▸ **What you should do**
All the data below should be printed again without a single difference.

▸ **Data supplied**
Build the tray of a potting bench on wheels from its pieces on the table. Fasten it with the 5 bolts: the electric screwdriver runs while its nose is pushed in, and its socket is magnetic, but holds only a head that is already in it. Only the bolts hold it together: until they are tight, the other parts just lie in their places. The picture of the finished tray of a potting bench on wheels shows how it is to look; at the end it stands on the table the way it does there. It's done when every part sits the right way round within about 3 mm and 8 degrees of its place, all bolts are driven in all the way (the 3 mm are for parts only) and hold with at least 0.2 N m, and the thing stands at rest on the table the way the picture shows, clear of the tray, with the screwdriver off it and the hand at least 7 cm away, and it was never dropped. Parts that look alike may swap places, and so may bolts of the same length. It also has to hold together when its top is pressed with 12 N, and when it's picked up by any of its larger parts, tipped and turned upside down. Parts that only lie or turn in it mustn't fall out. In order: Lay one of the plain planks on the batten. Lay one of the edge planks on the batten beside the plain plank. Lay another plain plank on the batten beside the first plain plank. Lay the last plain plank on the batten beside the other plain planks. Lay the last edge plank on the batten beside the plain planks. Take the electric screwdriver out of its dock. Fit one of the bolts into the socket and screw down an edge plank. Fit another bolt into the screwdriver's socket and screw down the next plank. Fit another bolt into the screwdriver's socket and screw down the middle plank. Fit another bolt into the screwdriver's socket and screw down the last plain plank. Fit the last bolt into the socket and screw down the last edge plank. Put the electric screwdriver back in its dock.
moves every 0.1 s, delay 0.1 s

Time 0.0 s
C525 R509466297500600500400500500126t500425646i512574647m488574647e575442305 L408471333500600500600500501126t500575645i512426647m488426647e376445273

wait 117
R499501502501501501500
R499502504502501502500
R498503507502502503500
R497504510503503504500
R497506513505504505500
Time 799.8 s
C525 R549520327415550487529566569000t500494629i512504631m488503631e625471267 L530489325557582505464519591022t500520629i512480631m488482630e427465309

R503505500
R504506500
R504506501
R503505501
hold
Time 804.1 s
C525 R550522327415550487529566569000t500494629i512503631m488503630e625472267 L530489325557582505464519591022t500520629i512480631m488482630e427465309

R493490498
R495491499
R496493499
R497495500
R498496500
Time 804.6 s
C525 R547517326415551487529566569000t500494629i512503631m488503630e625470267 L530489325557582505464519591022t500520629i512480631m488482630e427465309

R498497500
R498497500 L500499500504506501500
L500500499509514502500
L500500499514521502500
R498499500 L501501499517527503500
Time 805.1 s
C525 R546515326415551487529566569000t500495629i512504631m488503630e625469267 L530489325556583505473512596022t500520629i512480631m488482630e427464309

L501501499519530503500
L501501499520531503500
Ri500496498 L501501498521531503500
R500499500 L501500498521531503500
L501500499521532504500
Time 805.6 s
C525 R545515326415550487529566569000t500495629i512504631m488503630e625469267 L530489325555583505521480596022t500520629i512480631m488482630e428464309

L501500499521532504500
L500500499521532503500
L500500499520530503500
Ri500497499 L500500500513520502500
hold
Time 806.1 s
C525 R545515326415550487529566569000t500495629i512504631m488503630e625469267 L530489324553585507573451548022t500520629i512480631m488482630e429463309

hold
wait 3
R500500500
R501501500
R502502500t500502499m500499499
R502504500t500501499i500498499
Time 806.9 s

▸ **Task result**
Build the tray of a potting bench on wheels from its pieces on the table. Fasten it with the 5 bolts: the electric screwdriver runs while its nose is pushed in, and its socket is magnetic, but holds only a head that is already in it. Only the bolts hold it together: until they are tight, the other parts just lie in their places. The picture of the finished tray of a potting bench on wheels shows how it is to look; at the end it stands on the table the way it does there. It's done when every part sits the right way round within about 3 mm and 8 degrees of its place, all bolts are driven in all the way (the 3 mm are for parts only) and hold with at least 0.2 N m, and the thing stands at rest on the table the way the picture shows, clear of the tray, with the screwdriver off it and the hand at least 7 cm away, and it was never dropped. Parts that look alike may swap places, and so may bolts of the same length. It also has to hold together when its top is pressed with 12 N, and when it's picked up by any of its larger parts, tipped and turned upside down. Parts that only lie or turn in it mustn't fall out. In order: Lay one of the plain planks on the batten. Lay one of the edge planks on the batten beside the plain plank. Lay another plain plank on the batten beside the first plain plank. Lay the last plain plank on the batten beside the other plain planks. Lay the last edge plank on the batten beside the plain planks. Take the electric screwdriver out of its dock. Fit one of the bolts into the socket and screw down an edge plank. Fit another bolt into the screwdriver's socket and screw down the next plank. Fit another bolt into the screwdriver's socket and screw down the middle plank. Fit another bolt into the screwdriver's socket and screw down the last plain plank. Fit the last bolt into the socket and screw down the last edge plank. Put the electric screwdriver back in its dock.
moves every 0.1 s, delay 0.1 s

Time 0.0 s
C525 R509466297500600500400500500126t500425646i512574647m488574647e575442305 L408471333500600500600500501126t500575645i512426647m488426647e376445273

wait 117
R499501502501501501500
R499502504502501502500
R498503507502502503500
R497504510503503504500
R497506513505504505500
Time 799.8 s
C525 R549520327415550487529566569000t500494629i512504631m488503631e625471267 L530489325557582505464519591022t500520629i512480631m488482630e427465309

R503505500
R504506500
R504506501
R503505501
hold
Time 804.1 s
C525 R550522327415550487529566569000t500494629i512503631m488503630e625472267 L530489325557582505464519591022t500520629i512480631m488482630e427465309

R493490498
R495491499
R496493499
R497495500
R498496500
Time 804.6 s
C525 R547517326415551487529566569000t500494629i512503631m488503630e625470267 L530489325557582505464519591022t500520629i512480631m488482630e427465309

R498497500
R498497500 L500499500504506501500
L500500499509514502500
L500500499514521502500
R498499500 L501501499517527503500
Time 805.1 s
C525 R546515326415551487529566569000t500495629i512504631m488503630e625469267 L530489325556583505473512596022t500520629i512480631m488482630e427464309

L501501499519530503500
L501501499520531503500
Ri500496498 L501501498521531503500
R500499500 L501500498521531503500
L501500499521532504500
Time 805.6 s
C525 R545515326415550487529566569000t500495629i512504631m488503630e625469267 L530489325555583505521480596022t500520629i512480631m488482630e428464309

L501500499521532504500
L500500499521532503500
L500500499520530503500
Ri500497499 L500500500513520502500
hold
Time 806.1 s
C525 R545515326415550487529566569000t500495629i512504631m488503630e625469267 L530489324553585507573451548022t500520629i512480631m488482630e429463309

hold
wait 3
R500500500
R501501500
R502502500t500502499m500499499
R502504500t500501499i500498499
Time 806.9 s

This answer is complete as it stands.